Jump to: navigation, search

Chaos-XML and Chado

Chaos-XML is based on the Chado relational model and is a subset of Chado's content. For a full explanation of the meaning of the elements in Chaos-XML, please refer to the Chado manual and in particular the sequence module documentation.

Chaos XML was created at around the same time the main chado software development team at FlyBase devised the official Chado XML format. Chado XML and Chaos XML are semantically very similar, but they are different in how the XML to relational database mapping is performed. Chado XML is also considerably more verbose than Chaos XML. This is because Chaos uses some denormalisations of the Chado model, explained below. In our view these two formats are complementary. Conversions between the formats should be trivial.


The Chaos Model

Elements in Chaos XML will generally have an equivalent table or column in the Chado relational schema. Thus the Chado documentation should also serve as documentation for the Chaos XML format.

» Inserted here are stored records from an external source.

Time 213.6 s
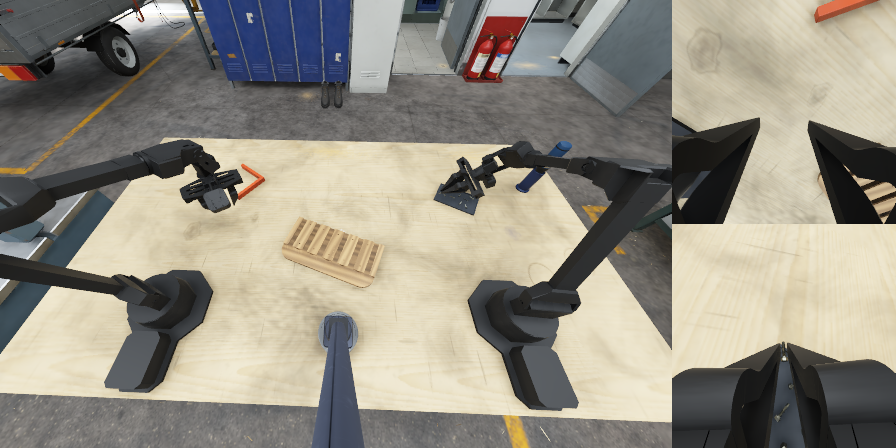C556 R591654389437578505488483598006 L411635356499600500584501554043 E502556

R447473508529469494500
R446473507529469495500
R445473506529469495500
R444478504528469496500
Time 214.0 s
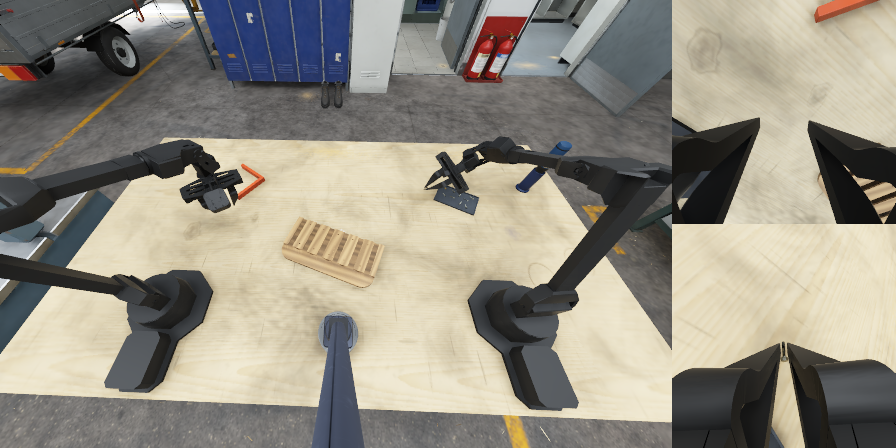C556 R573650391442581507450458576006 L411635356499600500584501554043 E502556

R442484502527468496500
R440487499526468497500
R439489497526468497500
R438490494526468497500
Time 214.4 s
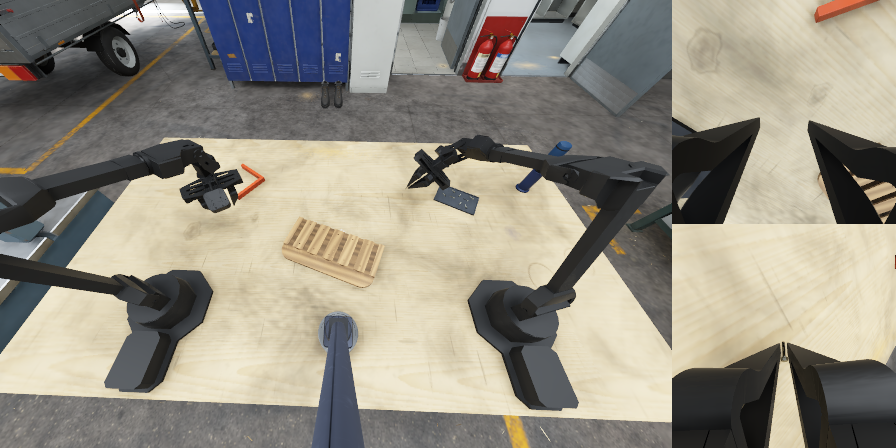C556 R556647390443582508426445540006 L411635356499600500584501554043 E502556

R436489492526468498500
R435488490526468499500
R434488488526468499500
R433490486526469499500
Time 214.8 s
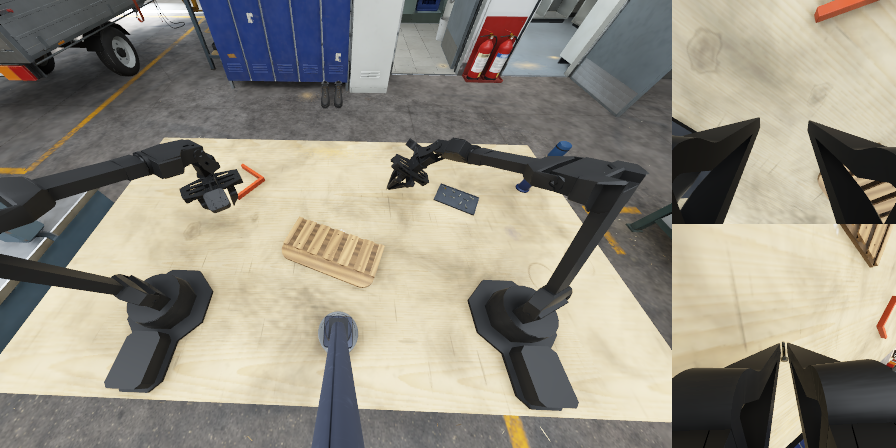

The central concept in Chaos/Chado is a "feature". A feature can represent any genomic or sequence entity that is typed by the Sequence Ontology (SO).

Features are interconnected in a feature graph using the feature_relationship element. This is to indicate which exons and proteins belong to which transcript, which transcripts belong to which gene.

The location of a feature, relative to another feature, is described by the featureloc element. All locations are interbase (i.e. counting from 0, not 1. It is the gaps between bases that are counted, not the bases themselves). In contrast to chado, which uses fmin/fmax to indicate the left and right coordinates, chaos use nbeg/nend to indicate the five prime (natural start) and three prime (natural end) coordinates.


Library Contents

The Chaos-XML Library consists of specifications and software for dealing with Chaos-XML files.

DTD

The DTD specification can be found in chaos-xml/dtd/chaos.dtd.

Soon there will also be specifications as XML Schema and/or Relax-NG

XSL Stylesheets

XSL transformations can be found in the chaos-xml/xsl/ directory.

Example Chaos XML

Example Chaos-XML can be found in the chaos-xml/sample-data/ directory.

Scripts

The scripts are in the chaos-xml/bin/ directory. You need to install the perl chaos library before running these scripts.

Chaos Perl Module

You can browse the perl modules in the chaos-xml/lib/ directory. To install, download the chaos-xml library and follow the instructions in the chaos-xml/INSTALL file.


Converting between Chaos-XML and Chado-XML

There are XSLT stylesheets defined for mapping between these two similar formats, see the chaos-xml/xsl directory.

If you are not familiar with XSLT, you can use these scripts, part of this distribution (see the chaos-xml/bin/ directory)

  • cx-chaos2chadoxml.pl
  • cx-chadoxml2chaos.pl


Future Extensions

As new modules are added to chado (for example, the genetics module and the phylogeny module), corresponding chaos-xml [18]DTDs will be generated.


Differences between Chaos XML and the Chado Relational Database Schema

Coordinates

Chaos uses nbeg and nend as opposed to the fmin and fmax found in the feature table.

Dbxref Flattening

Chaos collapses the normalised chado table dbxref into a single "dbxrefstr" PCDATA element.

Type Flattening

Chaos uses a PCDATA element type in both feature and feature_relationship. In Chado, types are represented as a foreign key into the cvterm table. In Chaos the type string is implicitly mapped to cvterm with the same name as the type, from the Sequence Ontology (SO) CV.

Organism Flattening

Chaos uses an organismstr PCDATA element to represent the normalised chado table organism.